Ron Nass, a retired truck driver from Westminster, Mass., has been coming weekends to the same hunting cabin, a weather-beaten mobile home off the side of unpaved Kerwin Hill Road in Norwich, for 40 years. On Saturday, standing outside the cabin dressed in full camouflage and wearing a blue-paper facemask, Nass said that only two of the usual eight who use the cabin weren’t there because of coronavirus.

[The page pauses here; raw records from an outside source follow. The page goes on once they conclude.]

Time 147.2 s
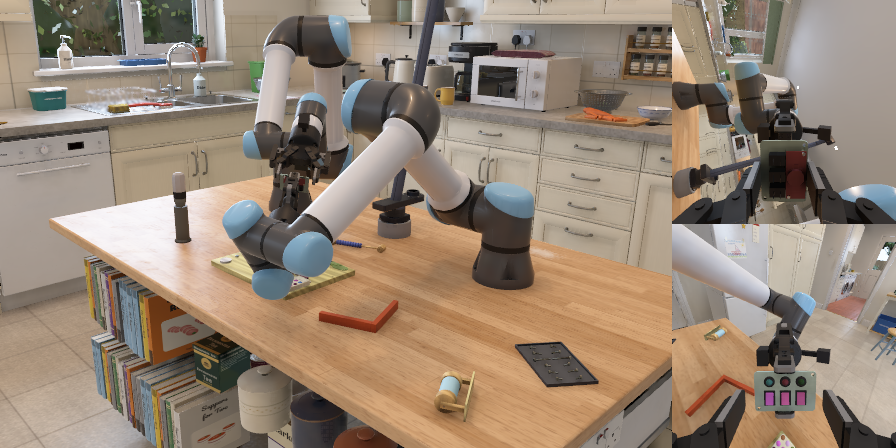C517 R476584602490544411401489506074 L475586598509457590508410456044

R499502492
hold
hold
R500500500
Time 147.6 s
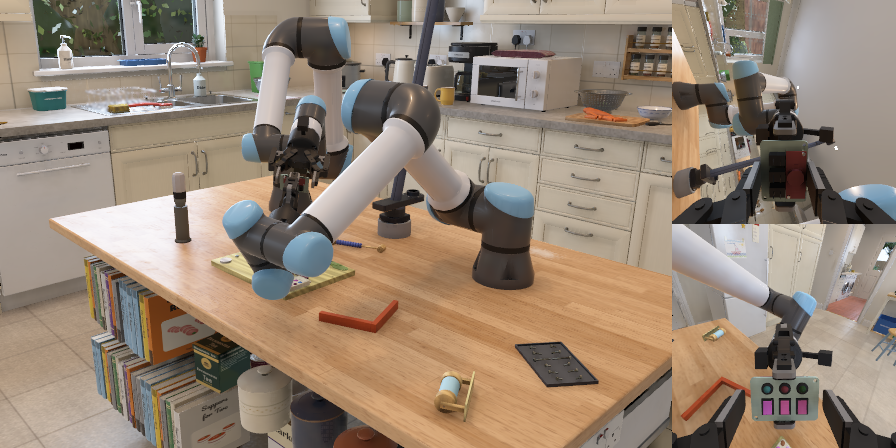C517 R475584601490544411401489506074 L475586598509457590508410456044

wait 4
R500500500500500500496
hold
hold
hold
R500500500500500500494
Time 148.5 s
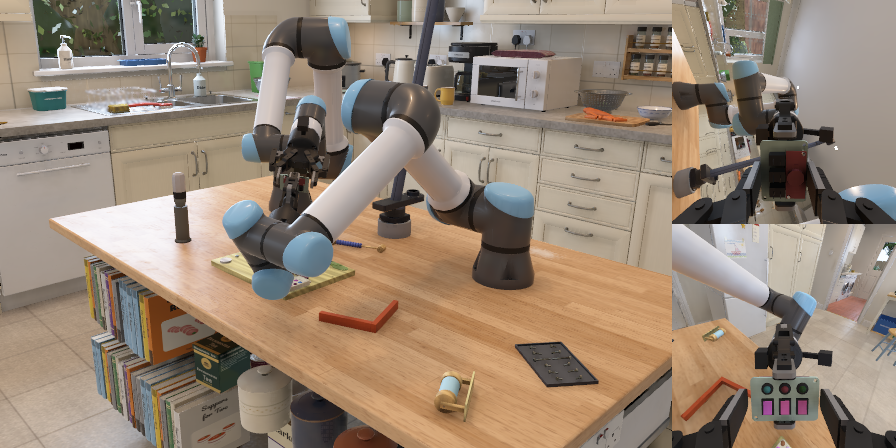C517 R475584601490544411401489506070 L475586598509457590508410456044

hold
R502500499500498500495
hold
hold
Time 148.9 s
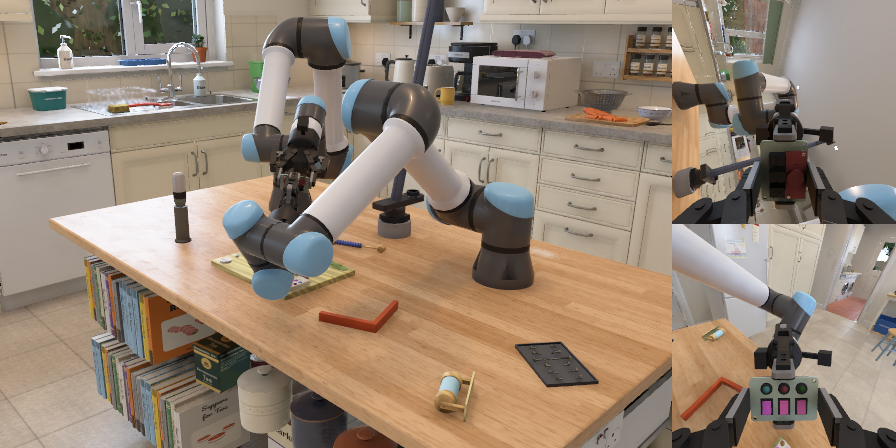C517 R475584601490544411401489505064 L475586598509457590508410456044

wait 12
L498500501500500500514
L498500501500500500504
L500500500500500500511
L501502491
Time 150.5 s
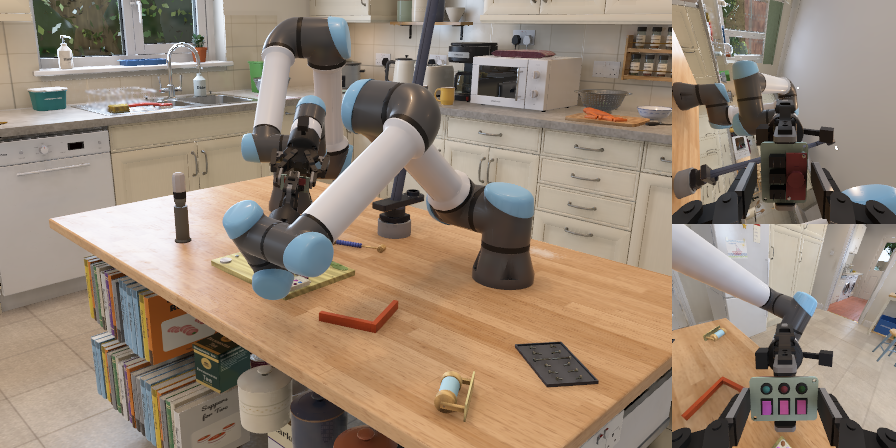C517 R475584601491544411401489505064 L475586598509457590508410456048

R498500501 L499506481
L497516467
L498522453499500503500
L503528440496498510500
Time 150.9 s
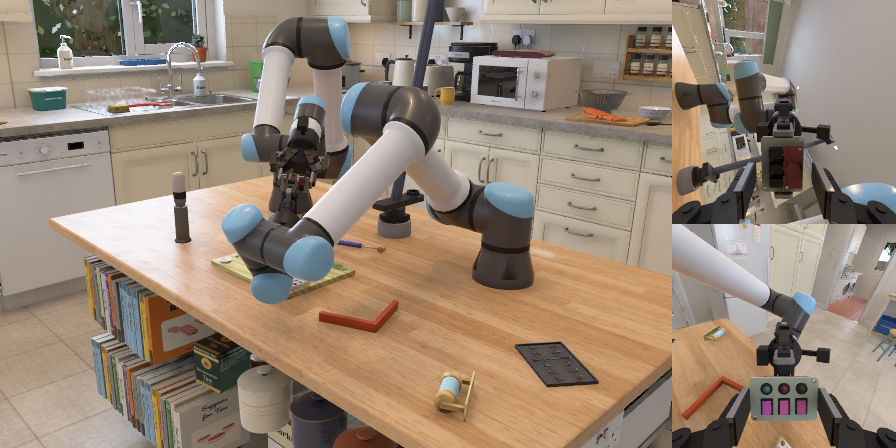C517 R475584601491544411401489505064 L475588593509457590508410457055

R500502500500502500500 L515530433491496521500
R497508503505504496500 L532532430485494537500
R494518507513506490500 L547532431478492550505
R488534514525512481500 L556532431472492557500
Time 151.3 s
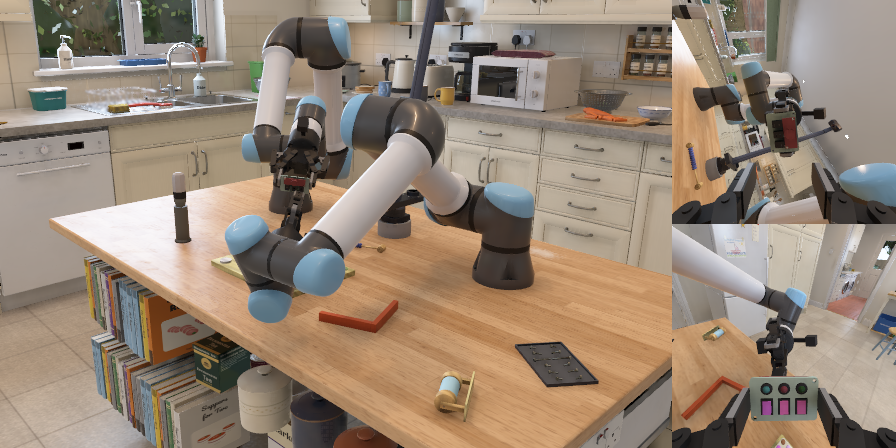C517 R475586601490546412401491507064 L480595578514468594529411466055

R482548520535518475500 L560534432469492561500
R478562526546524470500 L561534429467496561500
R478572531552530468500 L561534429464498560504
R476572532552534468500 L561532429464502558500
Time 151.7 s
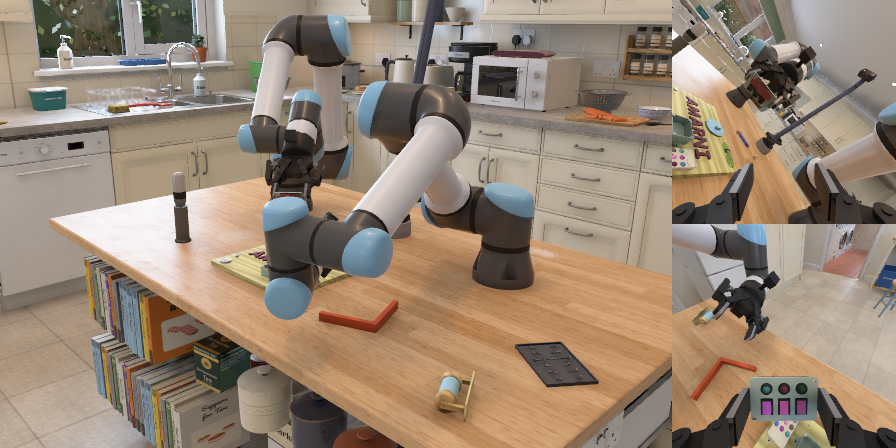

Nass said he’s been pretty much keeping to himself back home during the week in Massachusetts and hasn’t missed a weekend at the cabin in Norwich, where he feels safer with friends he trusts than he would among strangers at any rest stop on the 2¼-hour journey along the way.
“I drive straight through and don’t stop,” said Ness, who hunts white-tailed deer during both bow and rifle seasons. He said his weekends at the hunting cabin “help me (by) just getting to see other people and hang out with them ... At least up here you are in the woods, in the outdoors and you don’t have to worry about ... meeting anyone.”
As they left Baker’s in Post Mills, the Martins said they planned to show off Drew’s buck to family, and then let it hang for a few days before cutting it up.
They’ll use the venison in tacos, as pulled venison and “pretty much anything,” Drew said. He said, “I always feel fortunate” to get a deer.